Climate Action Newmarket…

Commentaire

Climate Action Newmarket Aurora is submitting several climate and local governance considerations regarding Bill 98, Building Homes and Improving Transportation Infrastructure Act, 2026. We respectfully request that this submission be entered into the public record.

It is essential that this legislation does not unintentionally weaken the local leadership that is helping communities grow in a responsible and climate resilient way. Key considerations are outlined below.

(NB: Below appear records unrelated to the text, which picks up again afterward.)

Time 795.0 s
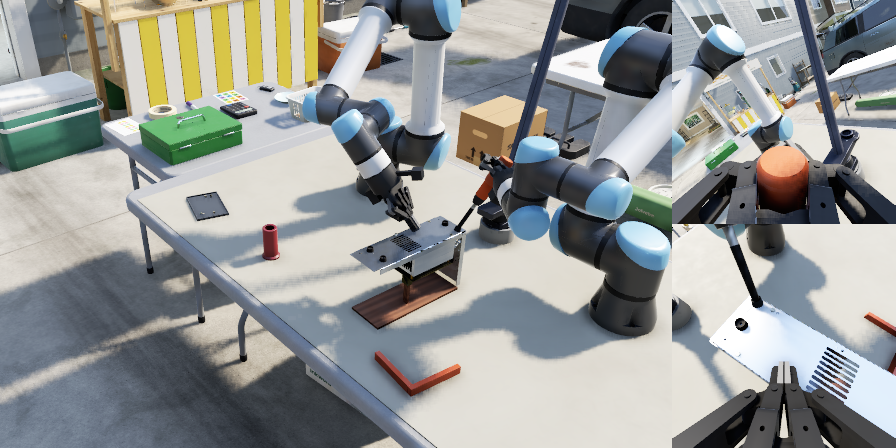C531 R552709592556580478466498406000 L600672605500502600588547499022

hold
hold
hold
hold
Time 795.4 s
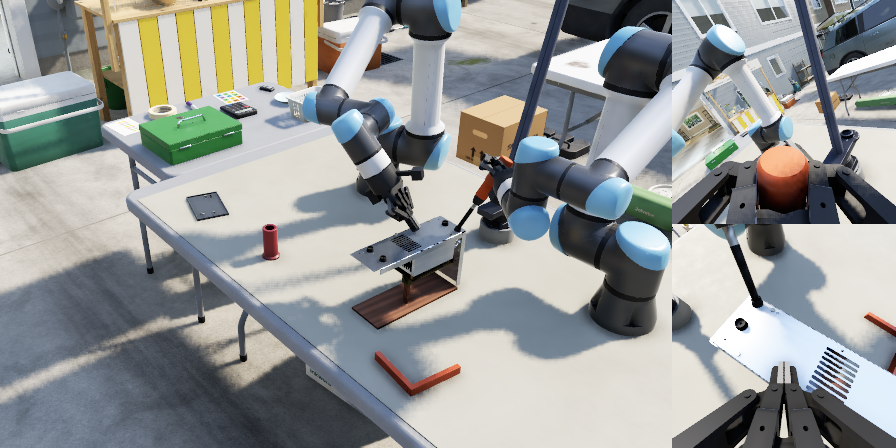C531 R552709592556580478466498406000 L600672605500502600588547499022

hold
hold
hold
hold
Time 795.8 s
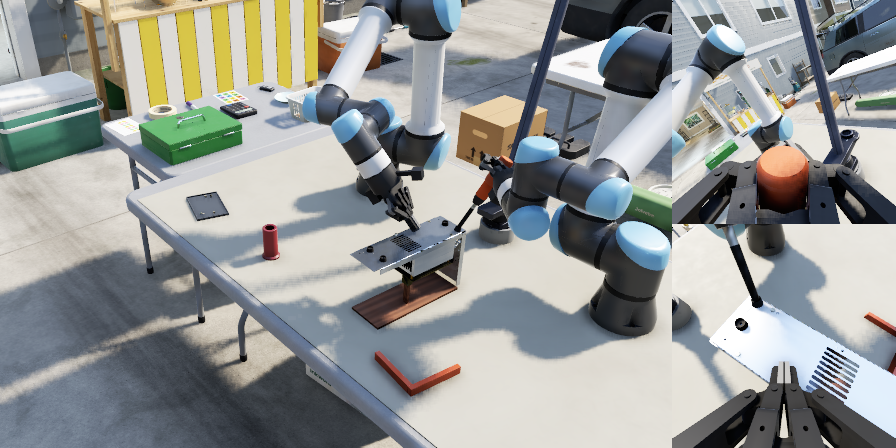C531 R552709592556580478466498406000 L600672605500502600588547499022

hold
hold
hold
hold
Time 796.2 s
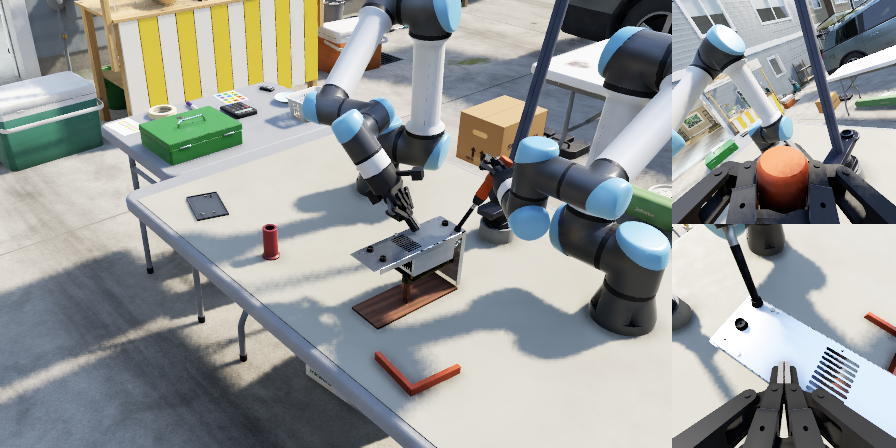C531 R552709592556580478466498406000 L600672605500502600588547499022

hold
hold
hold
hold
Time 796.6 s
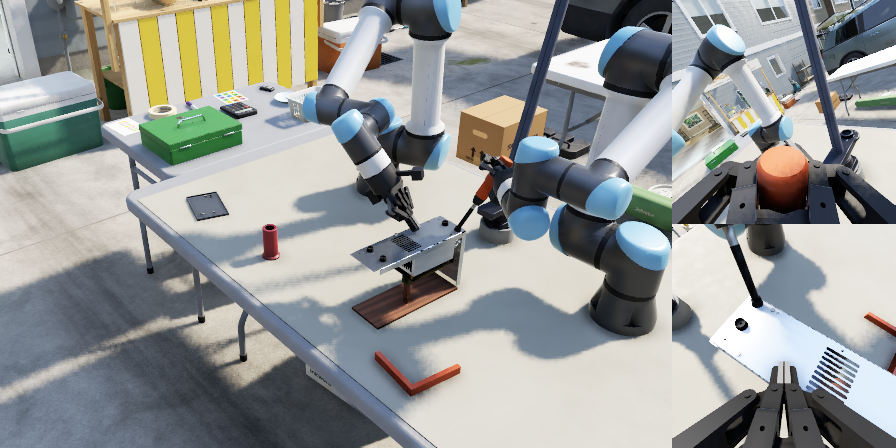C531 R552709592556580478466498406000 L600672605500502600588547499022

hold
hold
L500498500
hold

1. Protecting Local Climate Action

Municipalities such as Newmarket have been advancing practical climate solutions, including green development standards, low emissions building approaches, and transit oriented planning that reduces community wide emissions. These efforts reflect local realities and community needs.
As Bill 98 moves forward, municipalities should retain the flexibility to design and implement these measures. Streamlined approvals and standardized planning approaches, while well intentioned, could limit the ability to require energy efficient buildings, climate resilient infrastructure, and effective stormwater systems.
Maintaining this local capacity is essential to ensuring that growth aligns with York Region and municipal climate commitments.

2. Infrastructure Capacity and Climate Resilience

Across York Region, including Newmarket and Aurora, infrastructure capacity, particularly water and wastewater, remains a key constraint in meeting growth targets. Regional planning documents show that capital needs are outpacing available funding, with development charge revenues not keeping pace with rising costs.
If growth approvals proceed faster than infrastructure delivery, communities may struggle to build housing in a sustainable and resilient way. Gaps in water and wastewater investment can affect stormwater management, increase flood risks, and lead to more energy intensive solutions over time.
Aligning growth with infrastructure readiness is critical. Bill 98 can support this by ensuring municipalities are able to coordinate development with these foundational systems.

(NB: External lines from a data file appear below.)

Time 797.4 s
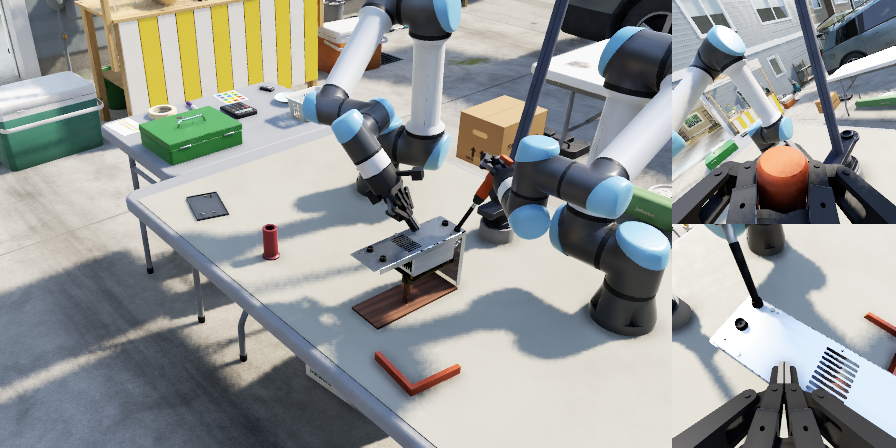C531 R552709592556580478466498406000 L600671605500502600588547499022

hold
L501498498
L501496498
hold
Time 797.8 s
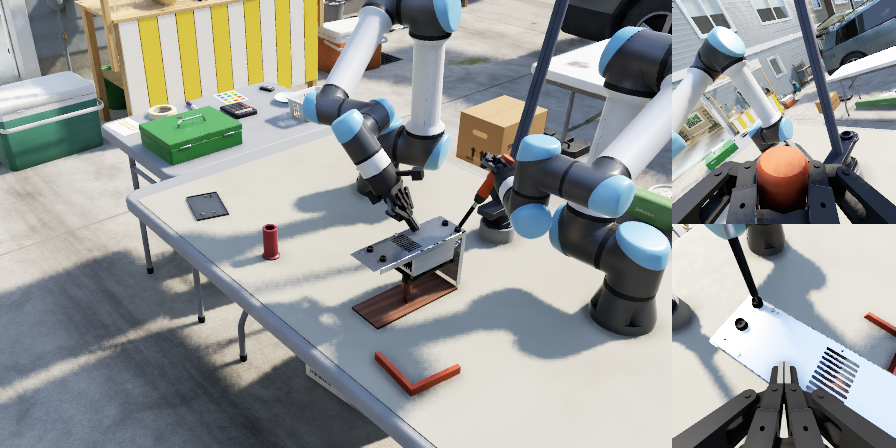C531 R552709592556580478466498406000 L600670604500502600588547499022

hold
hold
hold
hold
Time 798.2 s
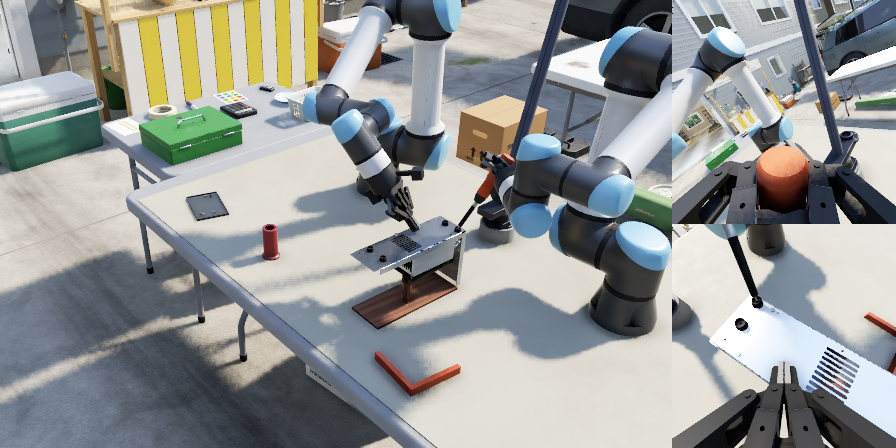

3. Transportation and Sustainable Mobility

The Bill’s focus on transportation presents an opportunity, but it requires alignment with local priorities. In York Region, municipalities are working toward transit oriented communities, expanded active transportation networks, and complete streets that reduce emissions and improve quality of life.
This direction is reinforced by the federal government’s recently announced transit funding agreement, which emphasizes long term investment in public transit, housing enabling infrastructure, and complete communities. Together, these commitments reflect a shared objective across governments to link growth with sustainable mobility.
Without alignment, accelerated processes or standardized approaches could unintentionally favour road expansion over transit and active transportation. Supporting municipal leadership helps ensure transportation investments advance both mobility and climate goals.

4. Regional Planning Coordination

Municipalities such as Aurora and Newmarket rely on coordinated regional planning to integrate housing, infrastructure, and climate objectives. These collaborative frameworks support consistency in emissions reduction, green infrastructure, and stormwater management.
It is important that Bill 98 respects and maintains these regional relationships rather than replacing them with uniform approaches that may not reflect local conditions.

Recommendations

To align Bill 98 with sustainable growth and long term resilience, we recommend:

Preserve municipal climate leadership by protecting the ability to adopt and implement local green development standards

Strengthen infrastructure coordination and support for water, wastewater, stormwater, and transit systems

Maintain meaningful consultation and local input to ensure community needs and environmental standards continue to be reflected.